Distinguish AC with stderr from WA on test command (kyuridenamida#132)

blue-jam · kyuridenamida · commit ff6d956e5943 · 2019-03-29T23:16:33.000+09:00
* Change message in tester if program has stderr kyuridenamida#119 To count an execution with a correct answer with stderr as success, check separate execution failures (WA, TLE, RE) and existence of stderr separately. tester returns false still if there are outputs in stderr to prevent TLEs because of massive debug outputs. * Hide I/O if program emit correct answer kyuridenamida#119 Make it possible to hide inputs, expected outputs, and actual outputs if a program emits correct actual outputs. Emitting all inputs, expected outputs, and actual outputs are verbose and make it difficult to find failed test cases. Keep emitting stderr so that a user can easily remove stderrs before submit. * Fix test for python3.5 kyuridenamida#119 * Comply with autopep8 kyuridenamida#119 * Fix pep8 kyuridenamida#119 * Fix pep8 kyuridenamida#119 * Change flag name for hiding stderr kyuridenamida#119 * Hide all outputs if answer is correct kyuridenamida#119 * Fix PEP8 issue kyuridenamida#119
diff --git a/atcodertools/tools/tester.py b/atcodertools/tools/tester.py
@@ -22,6 +22,15 @@ class IrregularSampleFileError(Exception):
     pass
 
 
+class TestSummary:
+    def __init__(self, success_count: int, has_error_output: bool):
+        self.success_count = success_count
+        self.has_error_output = has_error_output
+
+    def __eq__(self, other):
+        return self.success_count == other.success_count and self.has_error_output == other.has_error_output
+
+
 def is_executable_file(file_name):
     return os.access(file_name, os.X_OK) and Path(file_name).is_file() \
         and file_name.find(".cpp") == -1 and not file_name.endswith(".txt")  # cppやtxtを省くのは一応の Cygwin 対策
@@ -58,16 +67,19 @@ def append(text: str, end='\n'):
         nonlocal res
         res += text + end
 
+    with open(output_file, "r") as f:
+        expected_output = f.read()
+
     append(with_color("[Input]", Fore.LIGHTMAGENTA_EX))
     with open(input_file, "r") as f:
         append(f.read(), end='')
 
     append(with_color("[Expected]", Fore.LIGHTMAGENTA_EX))

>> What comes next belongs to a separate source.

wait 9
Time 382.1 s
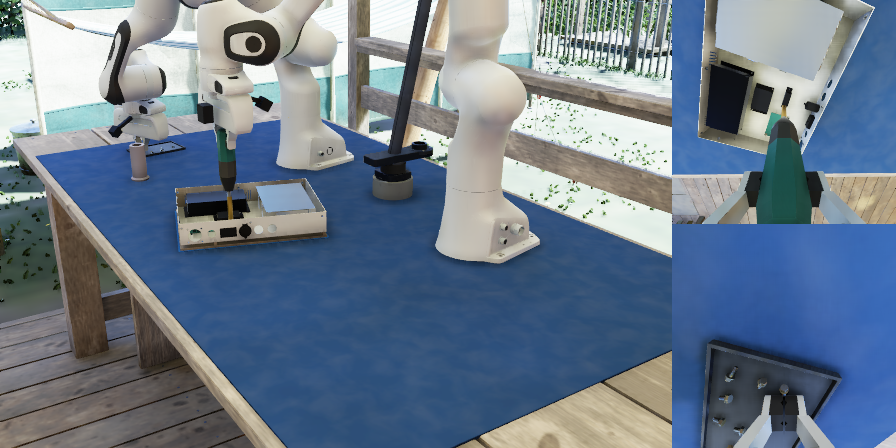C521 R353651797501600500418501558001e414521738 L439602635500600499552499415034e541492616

-    with open(output_file, "r") as f:
-        append(f.read(), end='')
+    append(expected_output, end='')
 
     append(with_color("[Received]", Fore.LIGHTMAGENTA_EX))
     append(exec_res.output, end='')
+
     if exec_res.status != ExecStatus.NORMAL:
         append(with_color("Aborted ({})\n".format(
             exec_res.status.name), Fore.LIGHTYELLOW_EX))
@@ -78,8 +90,10 @@ def append(text: str, end='\n'):
     return res
 
 
-def run_for_samples(exec_file: str, sample_pair_list: List[Tuple[str, str]], timeout_sec: int, knock_out: bool = False):
+def run_for_samples(exec_file: str, sample_pair_list: List[Tuple[str, str]], timeout_sec: int, knock_out: bool = False,
+                    skip_io_on_success: bool = False) -> TestSummary:
     success_count = 0
+    has_error_output = False
     for in_sample_file, out_sample_file in sample_pair_list:
         # Run program
         exec_res = run_program(exec_file, in_sample_file,
@@ -90,37 +104,38 @@ def run_for_samples(exec_file: str, sample_pair_list: List[Tuple[str, str]], tim
             answer_text = f.read()
 
         is_correct = exec_res.is_correct_output(answer_text)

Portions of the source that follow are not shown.